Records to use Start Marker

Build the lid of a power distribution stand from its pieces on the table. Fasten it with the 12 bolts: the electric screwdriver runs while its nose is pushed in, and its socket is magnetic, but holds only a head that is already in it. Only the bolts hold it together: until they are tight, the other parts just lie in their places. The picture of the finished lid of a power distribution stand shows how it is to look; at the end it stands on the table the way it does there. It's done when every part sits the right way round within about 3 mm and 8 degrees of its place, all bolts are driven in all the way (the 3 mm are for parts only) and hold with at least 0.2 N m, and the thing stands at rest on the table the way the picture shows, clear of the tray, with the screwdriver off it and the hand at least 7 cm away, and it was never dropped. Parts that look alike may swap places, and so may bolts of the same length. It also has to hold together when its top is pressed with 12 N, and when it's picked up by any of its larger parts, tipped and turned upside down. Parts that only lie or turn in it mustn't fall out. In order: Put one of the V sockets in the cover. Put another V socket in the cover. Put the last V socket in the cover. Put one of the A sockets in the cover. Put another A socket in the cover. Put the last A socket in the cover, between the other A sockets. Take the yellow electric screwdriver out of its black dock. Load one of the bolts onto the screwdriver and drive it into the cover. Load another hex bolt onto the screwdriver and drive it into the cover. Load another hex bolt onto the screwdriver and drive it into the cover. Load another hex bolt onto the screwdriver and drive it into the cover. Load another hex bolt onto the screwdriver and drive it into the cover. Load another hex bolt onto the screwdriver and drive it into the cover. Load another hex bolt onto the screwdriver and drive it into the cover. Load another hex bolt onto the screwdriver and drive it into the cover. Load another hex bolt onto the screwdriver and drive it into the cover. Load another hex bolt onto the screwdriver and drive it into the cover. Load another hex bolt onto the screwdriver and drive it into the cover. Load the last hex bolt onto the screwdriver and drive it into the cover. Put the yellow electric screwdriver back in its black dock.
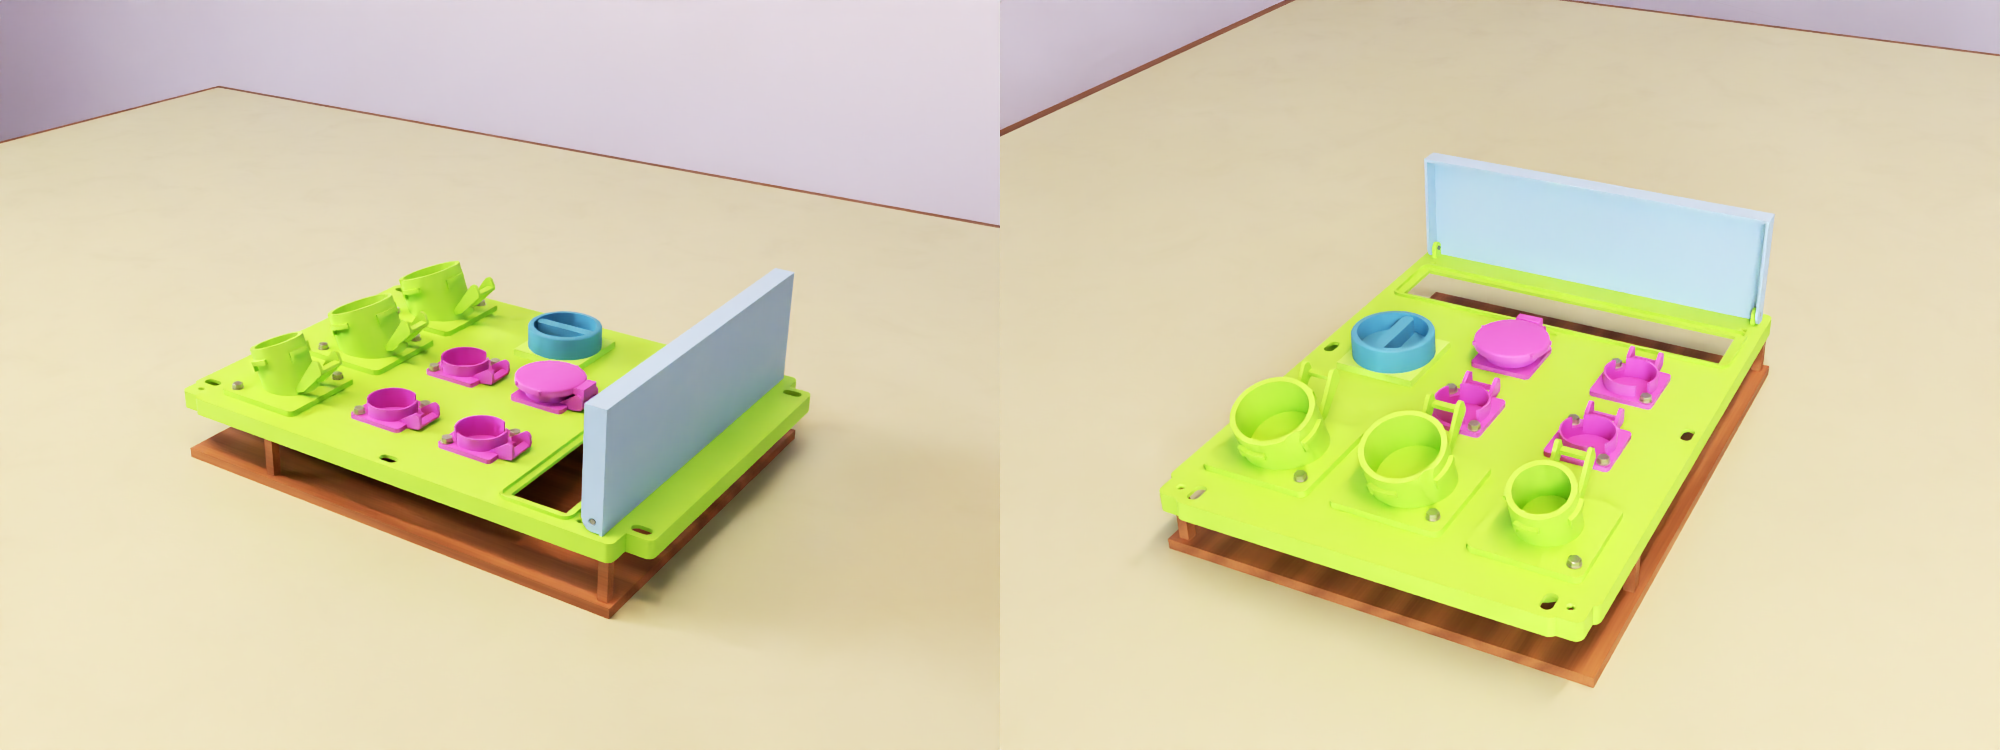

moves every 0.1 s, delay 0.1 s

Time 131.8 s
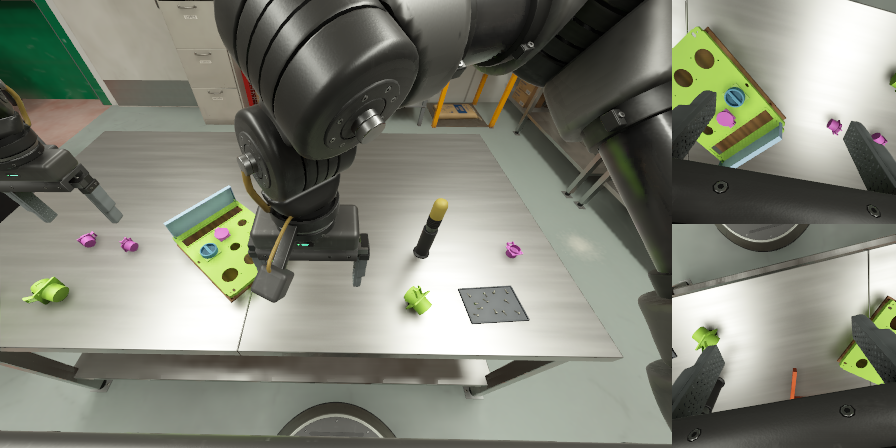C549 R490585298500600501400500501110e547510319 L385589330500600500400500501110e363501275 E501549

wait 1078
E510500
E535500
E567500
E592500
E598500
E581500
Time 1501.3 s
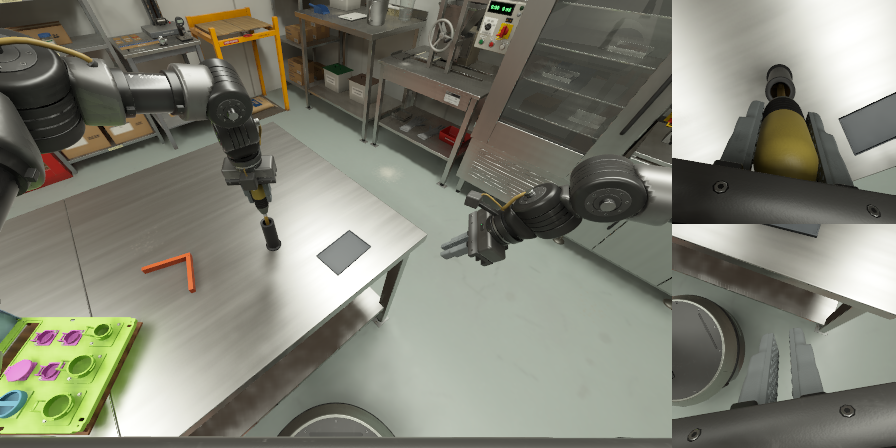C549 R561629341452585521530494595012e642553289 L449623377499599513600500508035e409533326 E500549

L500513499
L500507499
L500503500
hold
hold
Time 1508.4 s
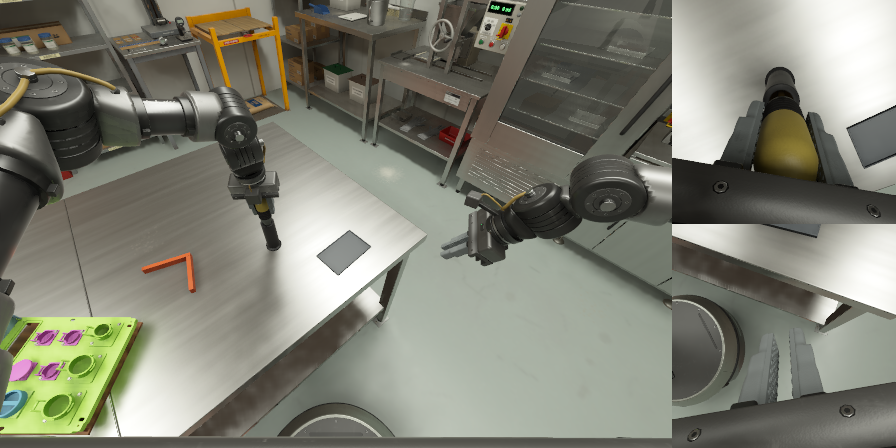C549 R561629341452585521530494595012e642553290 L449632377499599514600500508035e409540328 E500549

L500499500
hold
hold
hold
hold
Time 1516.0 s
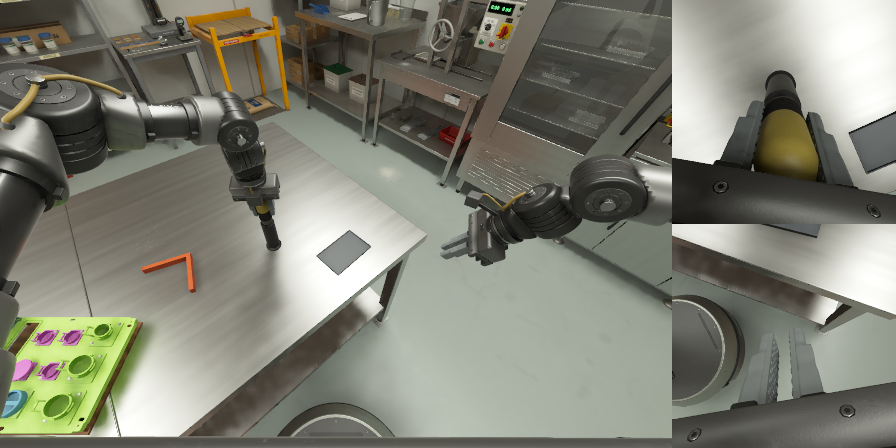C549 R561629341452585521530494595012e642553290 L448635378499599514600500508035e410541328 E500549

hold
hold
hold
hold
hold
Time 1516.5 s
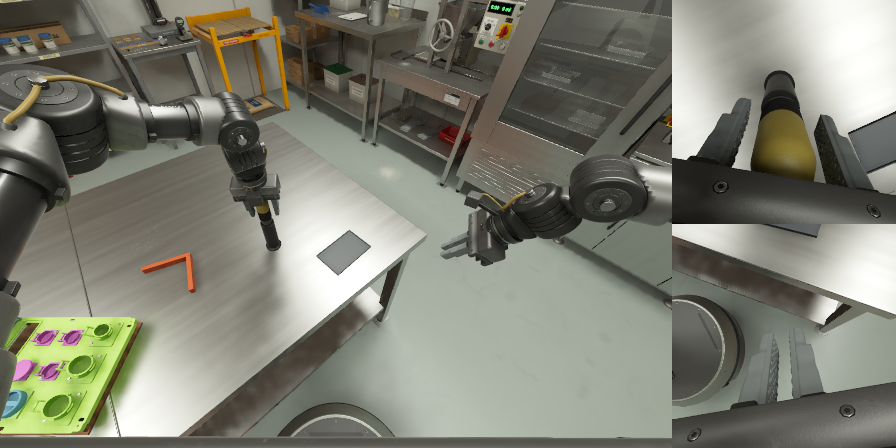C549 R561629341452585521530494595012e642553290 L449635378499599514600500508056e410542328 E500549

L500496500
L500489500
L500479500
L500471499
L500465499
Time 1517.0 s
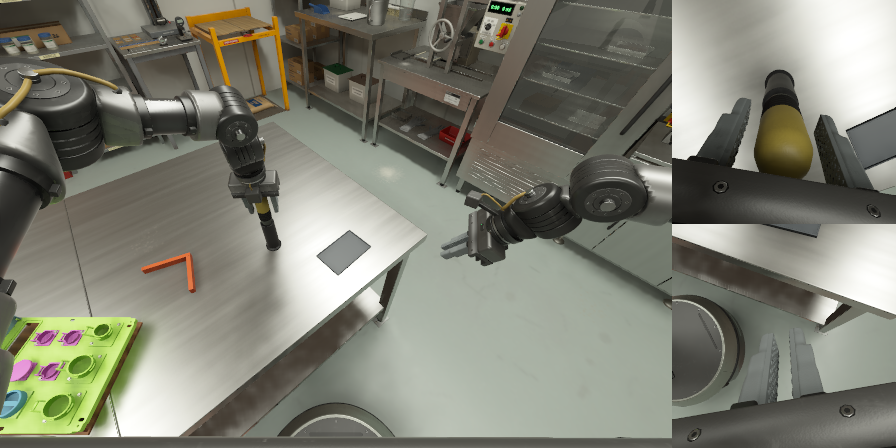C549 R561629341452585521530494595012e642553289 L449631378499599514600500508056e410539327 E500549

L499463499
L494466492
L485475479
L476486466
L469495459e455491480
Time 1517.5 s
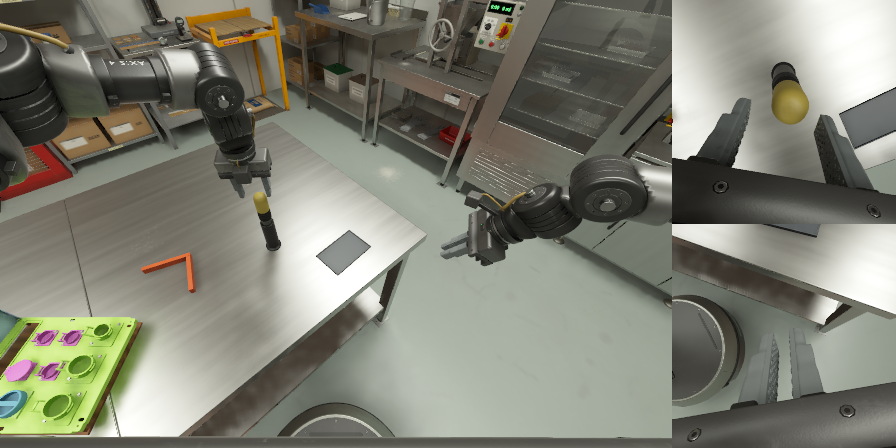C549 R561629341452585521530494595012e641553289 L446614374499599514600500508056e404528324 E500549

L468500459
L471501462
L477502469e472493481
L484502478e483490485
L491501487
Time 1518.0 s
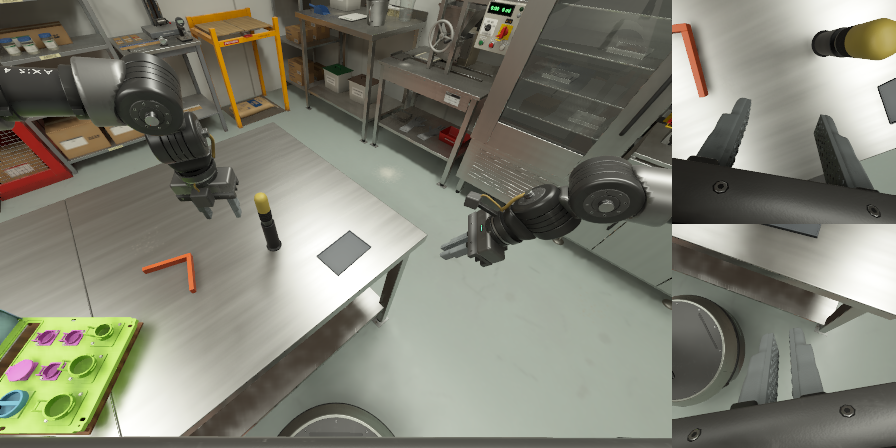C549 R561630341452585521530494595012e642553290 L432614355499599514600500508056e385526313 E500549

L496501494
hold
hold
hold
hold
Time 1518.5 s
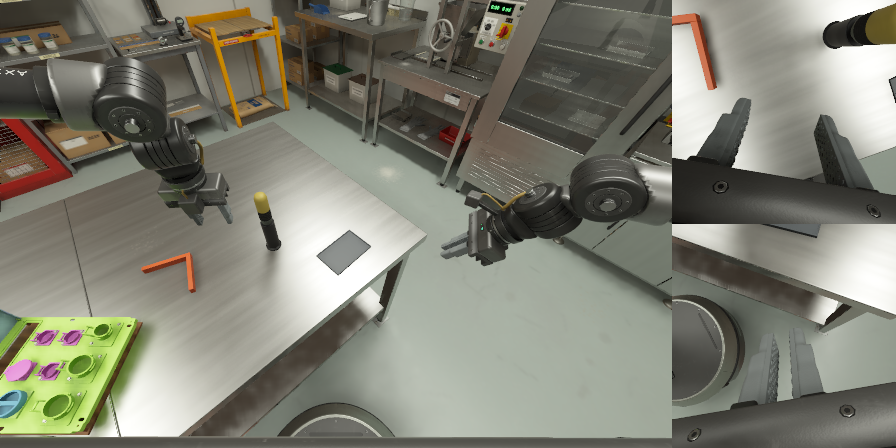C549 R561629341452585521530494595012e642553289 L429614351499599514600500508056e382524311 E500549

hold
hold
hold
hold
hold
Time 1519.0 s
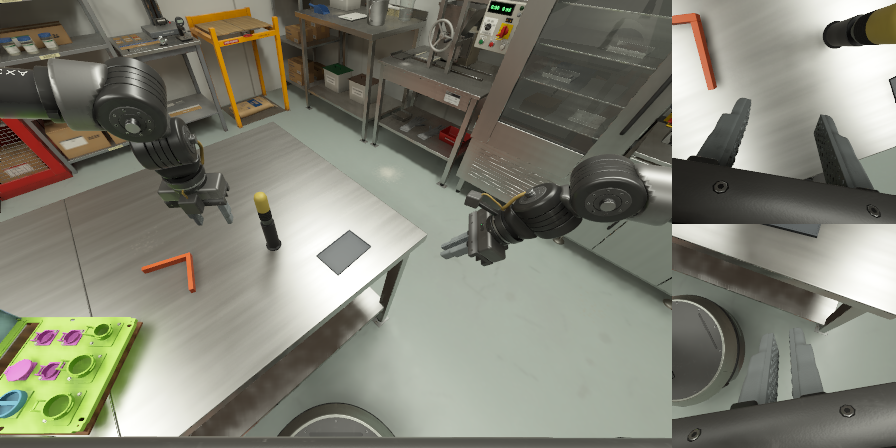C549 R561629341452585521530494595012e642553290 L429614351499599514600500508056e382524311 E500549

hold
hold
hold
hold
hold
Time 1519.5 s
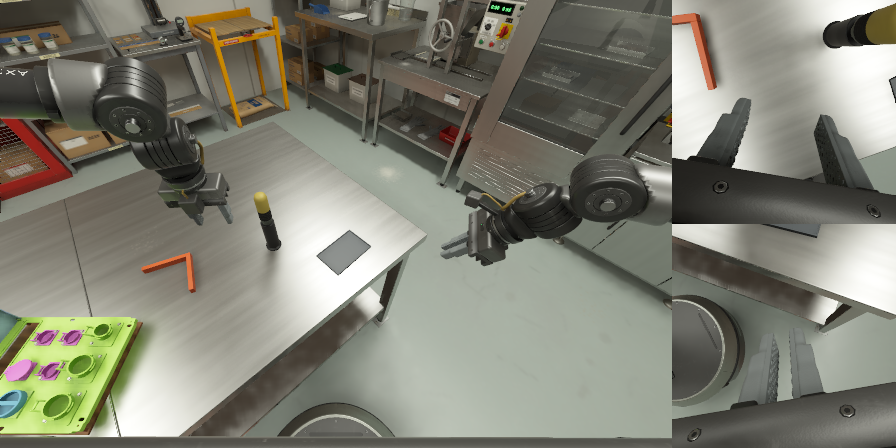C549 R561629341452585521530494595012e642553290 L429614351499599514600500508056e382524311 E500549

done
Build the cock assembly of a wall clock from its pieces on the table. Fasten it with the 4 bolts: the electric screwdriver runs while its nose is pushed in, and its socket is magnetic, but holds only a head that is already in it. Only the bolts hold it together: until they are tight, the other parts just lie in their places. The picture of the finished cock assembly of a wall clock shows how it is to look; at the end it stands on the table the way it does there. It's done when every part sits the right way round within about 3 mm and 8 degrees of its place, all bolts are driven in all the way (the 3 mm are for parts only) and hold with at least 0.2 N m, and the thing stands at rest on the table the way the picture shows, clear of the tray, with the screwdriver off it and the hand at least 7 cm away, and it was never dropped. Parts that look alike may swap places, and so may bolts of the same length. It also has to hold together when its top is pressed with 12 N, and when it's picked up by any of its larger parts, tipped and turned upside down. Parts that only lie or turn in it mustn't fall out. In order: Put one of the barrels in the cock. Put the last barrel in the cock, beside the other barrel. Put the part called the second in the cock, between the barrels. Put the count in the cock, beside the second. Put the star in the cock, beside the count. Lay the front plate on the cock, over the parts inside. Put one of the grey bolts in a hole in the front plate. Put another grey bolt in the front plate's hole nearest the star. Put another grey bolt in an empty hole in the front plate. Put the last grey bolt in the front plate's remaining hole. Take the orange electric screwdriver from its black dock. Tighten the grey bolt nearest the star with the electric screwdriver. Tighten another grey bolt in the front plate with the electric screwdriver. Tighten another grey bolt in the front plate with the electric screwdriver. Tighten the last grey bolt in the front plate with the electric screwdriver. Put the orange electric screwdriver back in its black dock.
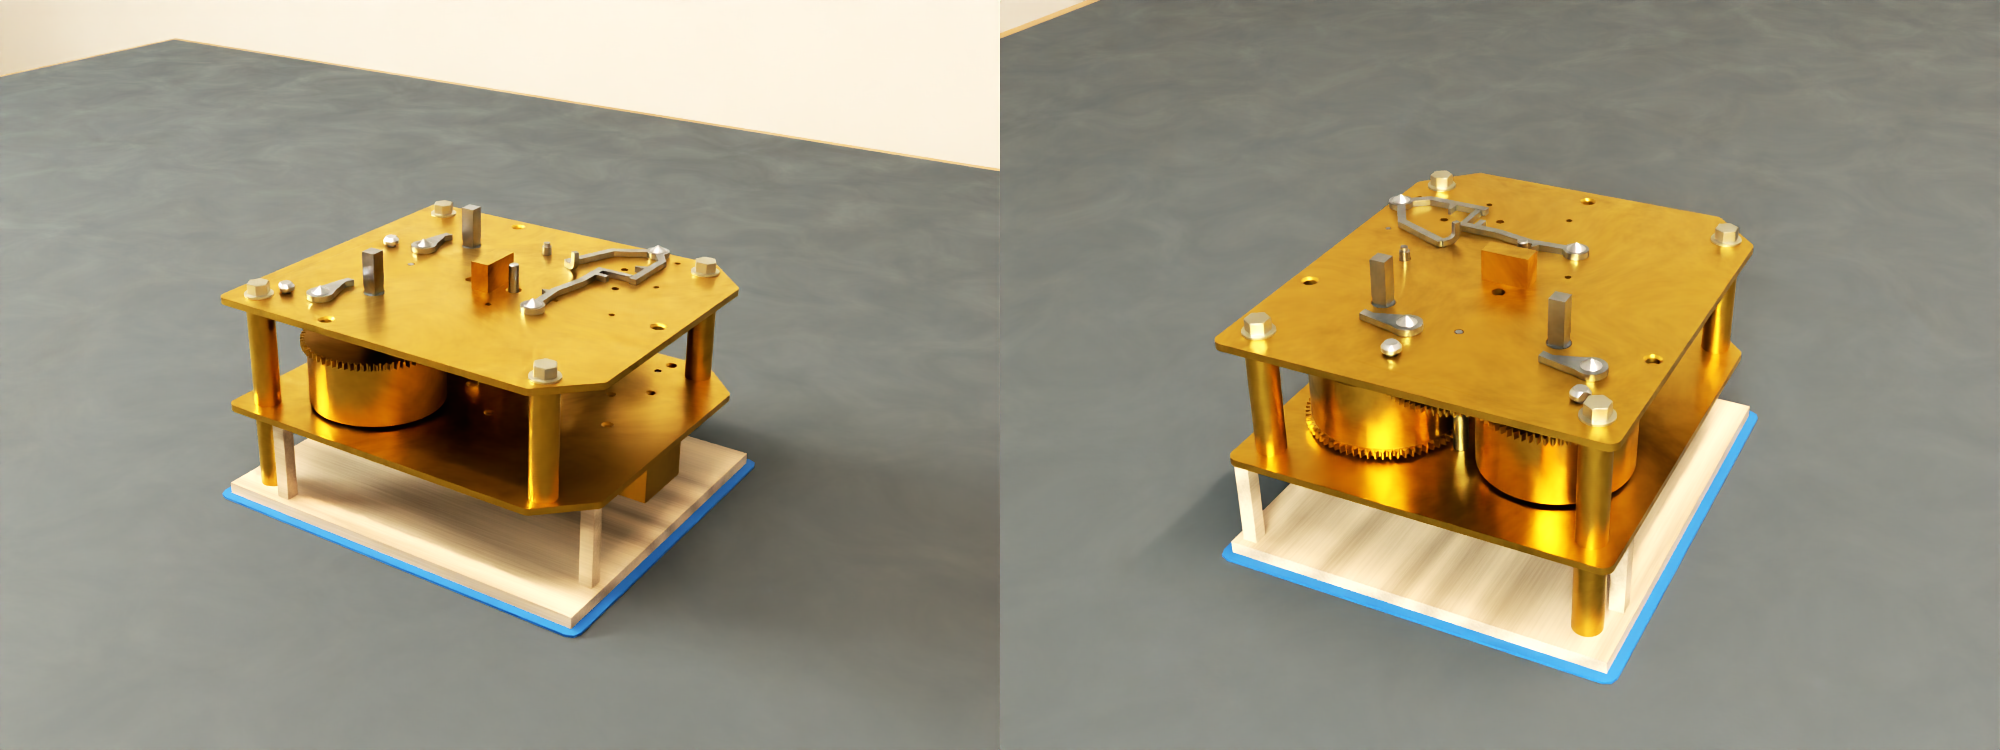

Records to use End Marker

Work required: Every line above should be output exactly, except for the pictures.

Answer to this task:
Build the lid of a power distribution stand from its pieces on the table. Fasten it with the 12 bolts: the electric screwdriver runs while its nose is pushed in, and its socket is magnetic, but holds only a head that is already in it. Only the bolts hold it together: until they are tight, the other parts just lie in their places. The picture of the finished lid of a power distribution stand shows how it is to look; at the end it stands on the table the way it does there. It's done when every part sits the right way round within about 3 mm and 8 degrees of its place, all bolts are driven in all the way (the 3 mm are for parts only) and hold with at least 0.2 N m, and the thing stands at rest on the table the way the picture shows, clear of the tray, with the screwdriver off it and the hand at least 7 cm away, and it was never dropped. Parts that look alike may swap places, and so may bolts of the same length. It also has to hold together when its top is pressed with 12 N, and when it's picked up by any of its larger parts, tipped and turned upside down. Parts that only lie or turn in it mustn't fall out. In order: Put one of the V sockets in the cover. Put another V socket in the cover. Put the last V socket in the cover. Put one of the A sockets in the cover. Put another A socket in the cover. Put the last A socket in the cover, between the other A sockets. Take the yellow electric screwdriver out of its black dock. Load one of the bolts onto the screwdriver and drive it into the cover. Load another hex bolt onto the screwdriver and drive it into the cover. Load another hex bolt onto the screwdriver and drive it into the cover. Load another hex bolt onto the screwdriver and drive it into the cover. Load another hex bolt onto the screwdriver and drive it into the cover. Load another hex bolt onto the screwdriver and drive it into the cover. Load another hex bolt onto the screwdriver and drive it into the cover. Load another hex bolt onto the screwdriver and drive it into the cover. Load another hex bolt onto the screwdriver and drive it into the cover. Load another hex bolt onto the screwdriver and drive it into the cover. Load another hex bolt onto the screwdriver and drive it into the cover. Load the last hex bolt onto the screwdriver and drive it into the cover. Put the yellow electric screwdriver back in its black dock.

moves every 0.1 s, delay 0.1 s

Time 131.8 s
C549 R490585298500600501400500501110e547510319 L385589330500600500400500501110e363501275 E501549

wait 1078
E510500
E535500
E567500
E592500
E598500
E581500
Time 1501.3 s
C549 R561629341452585521530494595012e642553289 L449623377499599513600500508035e409533326 E500549

L500513499
L500507499
L500503500
hold
hold
Time 1508.4 s
C549 R561629341452585521530494595012e642553290 L449632377499599514600500508035e409540328 E500549

L500499500
hold
hold
hold
hold
Time 1516.0 s
C549 R561629341452585521530494595012e642553290 L448635378499599514600500508035e410541328 E500549

hold
hold
hold
hold
hold
Time 1516.5 s
C549 R561629341452585521530494595012e642553290 L449635378499599514600500508056e410542328 E500549

L500496500
L500489500
L500479500
L500471499
L500465499
Time 1517.0 s
C549 R561629341452585521530494595012e642553289 L449631378499599514600500508056e410539327 E500549

L499463499
L494466492
L485475479
L476486466
L469495459e455491480
Time 1517.5 s
C549 R561629341452585521530494595012e641553289 L446614374499599514600500508056e404528324 E500549

L468500459
L471501462
L477502469e472493481
L484502478e483490485
L491501487
Time 1518.0 s
C549 R561630341452585521530494595012e642553290 L432614355499599514600500508056e385526313 E500549

L496501494
hold
hold
hold
hold
Time 1518.5 s
C549 R561629341452585521530494595012e642553289 L429614351499599514600500508056e382524311 E500549

hold
hold
hold
hold
hold
Time 1519.0 s
C549 R561629341452585521530494595012e642553290 L429614351499599514600500508056e382524311 E500549

hold
hold
hold
hold
hold
Time 1519.5 s
C549 R561629341452585521530494595012e642553290 L429614351499599514600500508056e382524311 E500549

done
Build the cock assembly of a wall clock from its pieces on the table. Fasten it with the 4 bolts: the electric screwdriver runs while its nose is pushed in, and its socket is magnetic, but holds only a head that is already in it. Only the bolts hold it together: until they are tight, the other parts just lie in their places. The picture of the finished cock assembly of a wall clock shows how it is to look; at the end it stands on the table the way it does there. It's done when every part sits the right way round within about 3 mm and 8 degrees of its place, all bolts are driven in all the way (the 3 mm are for parts only) and hold with at least 0.2 N m, and the thing stands at rest on the table the way the picture shows, clear of the tray, with the screwdriver off it and the hand at least 7 cm away, and it was never dropped. Parts that look alike may swap places, and so may bolts of the same length. It also has to hold together when its top is pressed with 12 N, and when it's picked up by any of its larger parts, tipped and turned upside down. Parts that only lie or turn in it mustn't fall out. In order: Put one of the barrels in the cock. Put the last barrel in the cock, beside the other barrel. Put the part called the second in the cock, between the barrels. Put the count in the cock, beside the second. Put the star in the cock, beside the count. Lay the front plate on the cock, over the parts inside. Put one of the grey bolts in a hole in the front plate. Put another grey bolt in the front plate's hole nearest the star. Put another grey bolt in an empty hole in the front plate. Put the last grey bolt in the front plate's remaining hole. Take the orange electric screwdriver from its black dock. Tighten the grey bolt nearest the star with the electric screwdriver. Tighten another grey bolt in the front plate with the electric screwdriver. Tighten another grey bolt in the front plate with the electric screwdriver. Tighten the last grey bolt in the front plate with the electric screwdriver. Put the orange electric screwdriver back in its black dock.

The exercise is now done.